This number is enormous and far exceeds the number of computations
conceivable for any traditional computer. Moreover, it doesn't seem
that quantum computation is going to render this number tractable
either since the points in phase space need to be made explicit in
any random sampling scheme (implying decoherence and thus preventing
us from exploiting quantum superposition).
Let's now return to the evolutionary algorithm E. We're going to
allow ourselves a certain number of steps, call it m, for E to land
in the target. Clearly m is going to have to be much less than 10^150
if we're going to program E on a computer and have any hope of E
landing in the target. With m fixed, we can determine the probability
that E will land in any subset of phase space in m steps (see
Appendix 6). For instance, in the Dawkins example, for m = 100 and
the target sequence METHINKS*IT*IS*LIKE*A*WEASEL and E the cumulative
selection algorithm Dawkins constructed, the probability of E
attaining the target in m = 100 steps is approximately 1.
What this means is that even though with respect to the uniform
probability on the phase space the target has exceedingly small
probability, the probability for the evolutionary algorithm E to get
into the target in m steps is no longer small. And since complexity
and improbability are for the purposes of specified complexity
parallel notions, this means that even though the target is complex
and specified with respect to the uniform probability on the phase
space, it remains specified but is no longer complex with respect to
the probability induced by evolutionary algorithm E.
Does this mean that the evolutionary algorithm has in fact
generated complex specified information, but that in referring to a
loss of complexity with respect to E I'm simply engaging in some
fancy redefinitions to avoid this conclusion? I don't think so.
Remember that we are interested in the **generation** of specified
complexity and not in its reshuffling.
To see what's at stake here, we need to be clear about a
restriction that needs to be placed on E if it is to count as a
genuine evolutionary algorithm (i.e., a legitimate correlative of the
Darwinian mutation-selection mechanism). It is not, for instance,
legitimate for E to be able to survey the mountain range (i.e.,
fitness landscape), see where in the phase space it attains a global
maximum, and then head in that direction. That would be teleology.

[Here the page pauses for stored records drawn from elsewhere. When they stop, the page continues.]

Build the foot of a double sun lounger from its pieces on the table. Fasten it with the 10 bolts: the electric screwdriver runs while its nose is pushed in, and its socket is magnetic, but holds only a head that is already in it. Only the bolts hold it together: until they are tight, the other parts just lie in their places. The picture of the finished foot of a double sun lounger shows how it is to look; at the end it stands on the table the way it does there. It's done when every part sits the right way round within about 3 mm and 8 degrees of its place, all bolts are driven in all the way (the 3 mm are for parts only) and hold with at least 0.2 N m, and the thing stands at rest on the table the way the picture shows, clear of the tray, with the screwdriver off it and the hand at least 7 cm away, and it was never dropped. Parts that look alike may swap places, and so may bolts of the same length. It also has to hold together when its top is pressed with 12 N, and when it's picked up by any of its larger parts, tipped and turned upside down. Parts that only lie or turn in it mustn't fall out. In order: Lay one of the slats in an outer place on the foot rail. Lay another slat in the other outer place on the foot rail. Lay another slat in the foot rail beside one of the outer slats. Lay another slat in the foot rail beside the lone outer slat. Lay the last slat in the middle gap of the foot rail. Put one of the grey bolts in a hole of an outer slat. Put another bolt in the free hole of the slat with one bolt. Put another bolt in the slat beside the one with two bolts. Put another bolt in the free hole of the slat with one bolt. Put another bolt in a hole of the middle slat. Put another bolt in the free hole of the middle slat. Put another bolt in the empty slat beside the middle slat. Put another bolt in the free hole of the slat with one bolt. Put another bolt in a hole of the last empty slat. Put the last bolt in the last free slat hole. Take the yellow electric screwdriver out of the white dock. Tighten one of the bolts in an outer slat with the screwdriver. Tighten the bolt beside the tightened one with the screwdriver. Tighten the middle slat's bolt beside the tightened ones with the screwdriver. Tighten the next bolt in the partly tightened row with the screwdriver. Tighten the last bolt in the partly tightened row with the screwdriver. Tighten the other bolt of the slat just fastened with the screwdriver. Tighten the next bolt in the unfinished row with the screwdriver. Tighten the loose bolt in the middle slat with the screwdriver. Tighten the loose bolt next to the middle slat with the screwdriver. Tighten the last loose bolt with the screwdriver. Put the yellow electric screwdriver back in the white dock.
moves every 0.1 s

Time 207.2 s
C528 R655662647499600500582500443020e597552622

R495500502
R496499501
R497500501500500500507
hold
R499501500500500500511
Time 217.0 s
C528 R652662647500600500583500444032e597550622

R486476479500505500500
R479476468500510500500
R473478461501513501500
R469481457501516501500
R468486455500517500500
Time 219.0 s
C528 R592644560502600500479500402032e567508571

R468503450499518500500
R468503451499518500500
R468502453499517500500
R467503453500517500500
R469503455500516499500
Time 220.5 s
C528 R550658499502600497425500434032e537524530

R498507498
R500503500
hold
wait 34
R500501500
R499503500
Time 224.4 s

No, E must be able to navigate its way to the target either by
randomly choosing points from the phase space or by using those as
starting points and then selecting other points in the phase space
based **solely** on the topology of the phase space and without
recourse to the fitness function, except to evaluate the fitness
function at individual points of the phase space already traversed by
E. In other words, E must move around the phase space only on the
basis of its topology and the elevation of the fitness function at
points in the phase space already traversed by E.
We can think of it this way: E(0), the first point selected by the
evolutionary algorithm, is selected randomly from the phase space
(i.e., with respect to the uniform probability on the phase space);
the fitness function can then be evaluated at E(0) (i.e., we can
determine how high the mountain range is at that point E(0) in phase
space); given only E(0), the fitness function's height at E(0), and
the topology of phase space, E selects E(1); then the height of the
fitness function can be evaluated at E(1); then E(2) is selected
based only on E(0), E(1), the height of the fitness function at these
two points, and the topology of M; etc. In other words: The
evolutionary algorithm E must be independent of the fitness function
except for those points that E has hitherto traversed and then only
insofar as the fitness function is evaluated at those points.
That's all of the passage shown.